Livejournal could be news
A thing I found while investigating how to get journal backups going again in the wake of LJ’s most recent debacle:
A while back, geeks kept saying that LiveJournal should be Usenet news, that is, instead of mucking about with all the tedious web forum stuff, it’d be nice to have a program which let you read comments and entries, kept track of threading and which comments you’d already read, and so on (remembering what you’ve read on LJ was the motivation for my LJ New Comments script, but that doesn’t avoid LJ’s clunky interface).
This was tricky as there was no obvious way to get all the comments from an entry. There was the old comment export thing, but that only works on your own journal.
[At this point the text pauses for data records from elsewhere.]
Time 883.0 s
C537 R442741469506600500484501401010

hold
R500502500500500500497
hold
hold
You could “screen scrape” with a program that tried to pull the comments from the human-readable versions of LJ’s pages, but that’s considered rude because of the load it’d put on LJ’s server, and it’s fragile as it might break if LJ changes the human-readable output.
Luckily, LJ added a bunch of new stuff to its existing interface for “clients” (programs which access LJ, like Semagic). This includes the getcomments method, which allows you to get all the comments on any entry you can see.
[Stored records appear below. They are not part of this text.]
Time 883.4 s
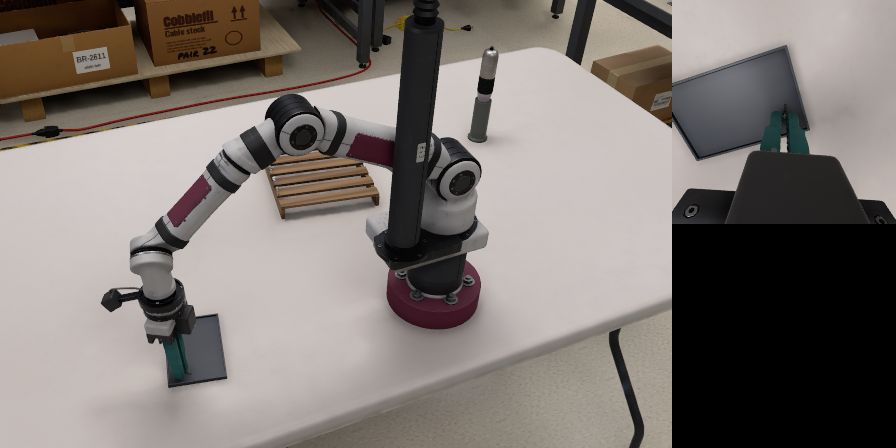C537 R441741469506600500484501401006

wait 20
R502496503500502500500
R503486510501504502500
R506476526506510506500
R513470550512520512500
Add this to the existing machine-readable stuff (Atom feeds, getfriendspage) and you could probably write either a client specific for LJ (the iPhone client is the reason LJ added the getcomments method, by the looks of it) or a proxy to turn the whole thing into NNTP and let you use conventional Usenet clients. Who’s first?
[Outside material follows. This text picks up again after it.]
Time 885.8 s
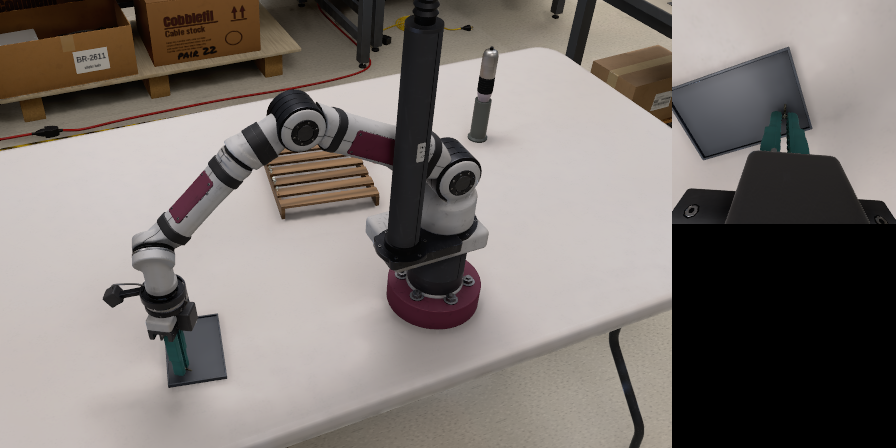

(Personally, I still plan to be off once I can actually back up this journal, including the comments of my esteemed readers. But I won’t stop reading, so this would be a nifty toy even for me.)
Edit: another thing this allows is third parties offering comment feeds of your journal: someone could write a thing which turned the comments from an LJ entry into an Atom feed. Real blogs have these, so LJ could too.